1. Add `ChannelInput` to `src/protocol.rs`
2. Add `encode_multi_adaptive()` to `src/encoder.rs`
3. Update `decode_multi()` in `src/decoder.rs` to handle all encoding types
4. Update FFI: `alec-ffi/src/lib.rs` new signature
5. Update `alec-ffi/include/alec.h`
6. Version bumps in both Cargo.toml files + version string
7. Add `tests/multi_adaptive.rs`
8. Update existing FFI test `test_encode_multi` to use new signature
9. `CHANGELOG.md` — add `[1.3.0]` section
10. `cargo test` — all pass
11. Commit, push to `claude/encode-multi-adaptive-v1.3`

## Risks / Open Questions

- **Decoder source_id mapping**: In multi frames, each channel needs a source_id for delta/repeated decode. Using `name_id as u32` is simple but means the decoder's context must have been trained with the same mapping. This is fine because the context is always kept in sync.
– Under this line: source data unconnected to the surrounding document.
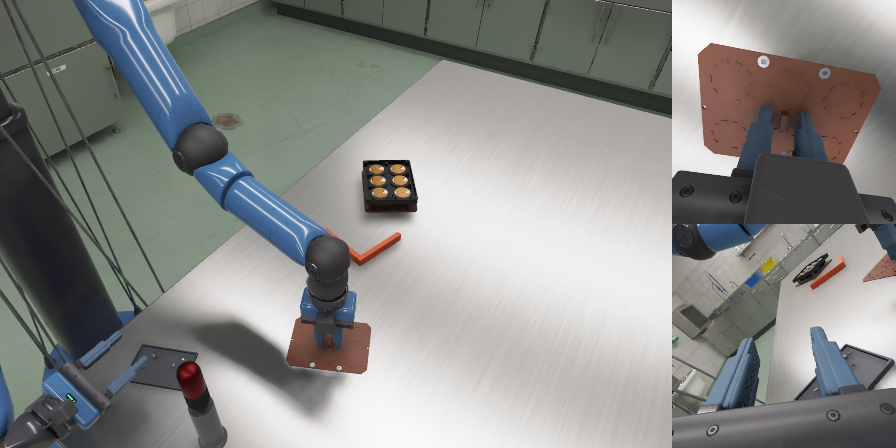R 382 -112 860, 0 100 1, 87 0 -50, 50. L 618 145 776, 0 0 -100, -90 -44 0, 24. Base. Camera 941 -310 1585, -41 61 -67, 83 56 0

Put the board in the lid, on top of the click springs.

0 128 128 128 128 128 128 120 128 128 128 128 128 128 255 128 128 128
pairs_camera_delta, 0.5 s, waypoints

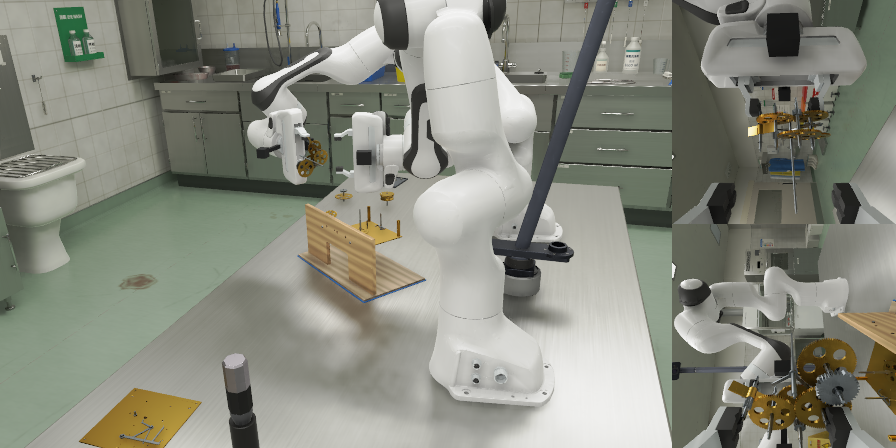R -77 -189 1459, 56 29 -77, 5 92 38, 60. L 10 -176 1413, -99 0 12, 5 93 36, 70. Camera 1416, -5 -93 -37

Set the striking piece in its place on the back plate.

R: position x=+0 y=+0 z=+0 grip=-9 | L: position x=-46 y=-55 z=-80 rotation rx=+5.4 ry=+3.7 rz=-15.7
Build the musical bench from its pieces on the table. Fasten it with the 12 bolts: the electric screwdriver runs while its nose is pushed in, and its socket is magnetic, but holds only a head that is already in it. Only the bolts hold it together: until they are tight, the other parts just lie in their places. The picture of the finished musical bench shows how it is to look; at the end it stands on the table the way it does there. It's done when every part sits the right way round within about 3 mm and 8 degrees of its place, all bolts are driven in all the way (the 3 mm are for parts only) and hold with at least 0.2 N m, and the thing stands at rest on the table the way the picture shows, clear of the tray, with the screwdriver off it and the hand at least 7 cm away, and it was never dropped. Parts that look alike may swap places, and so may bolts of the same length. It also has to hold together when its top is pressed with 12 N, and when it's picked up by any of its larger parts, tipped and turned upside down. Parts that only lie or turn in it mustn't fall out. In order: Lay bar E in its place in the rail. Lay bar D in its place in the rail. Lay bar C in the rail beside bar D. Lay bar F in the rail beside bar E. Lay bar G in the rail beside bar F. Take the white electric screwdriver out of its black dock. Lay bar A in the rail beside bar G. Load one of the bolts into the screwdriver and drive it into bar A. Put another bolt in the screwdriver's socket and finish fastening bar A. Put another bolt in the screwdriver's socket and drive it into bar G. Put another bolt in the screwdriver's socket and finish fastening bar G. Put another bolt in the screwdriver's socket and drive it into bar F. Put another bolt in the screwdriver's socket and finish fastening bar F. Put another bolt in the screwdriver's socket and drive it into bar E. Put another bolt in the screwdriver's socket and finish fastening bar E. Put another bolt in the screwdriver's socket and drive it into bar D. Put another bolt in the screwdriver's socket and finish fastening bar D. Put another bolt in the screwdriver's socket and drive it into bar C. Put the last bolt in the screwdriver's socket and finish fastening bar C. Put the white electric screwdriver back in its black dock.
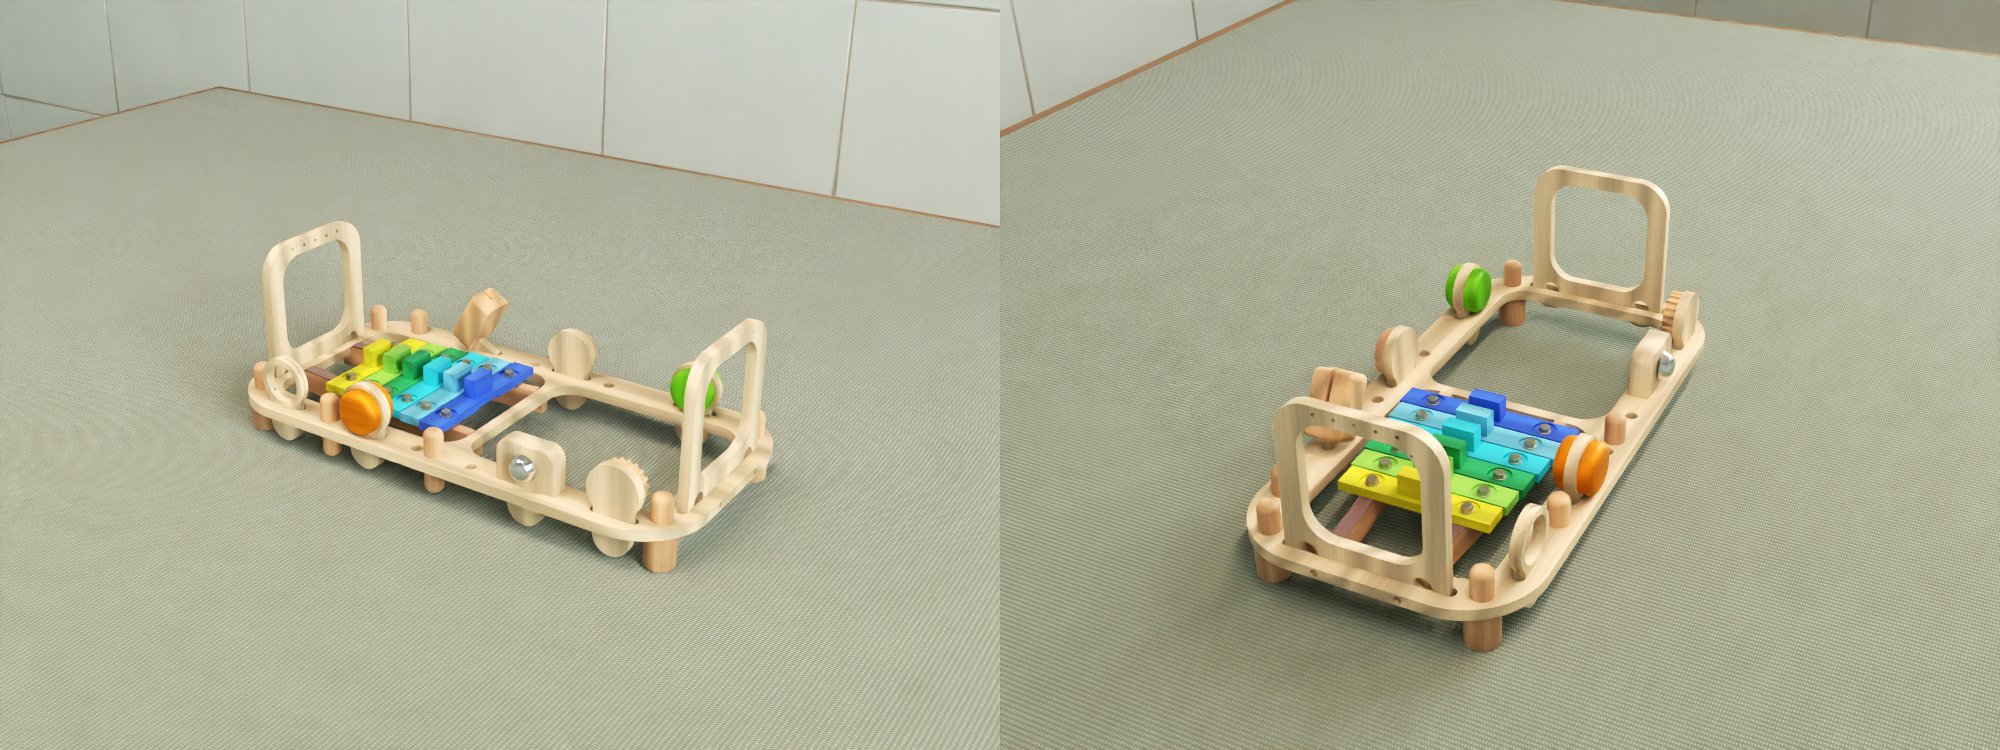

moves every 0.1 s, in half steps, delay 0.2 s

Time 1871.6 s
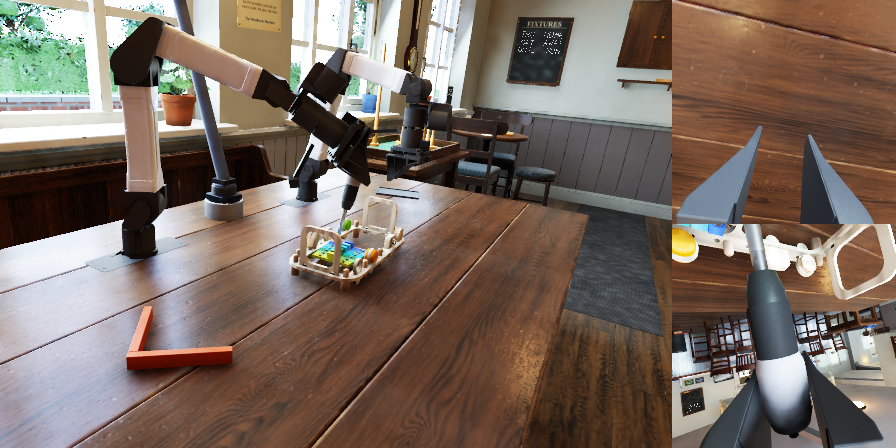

- **Backward compatibility**: Old `encode_multi()` is kept as-is. New `encode_multi_adaptive()` produces frames with the same Multi tag (0x40) but per-channel encoding types differ. Old decoders that only handle Raw32 will fail on new frames — this is a **breaking wire format change** for multi, hence the minor version bump to 1.3.
- **P4 cap**: Default 127B matches BLE ATT_MTU. Could be configurable via a new `MultiConfig` struct, but YAGNI for now — hardcode the cap.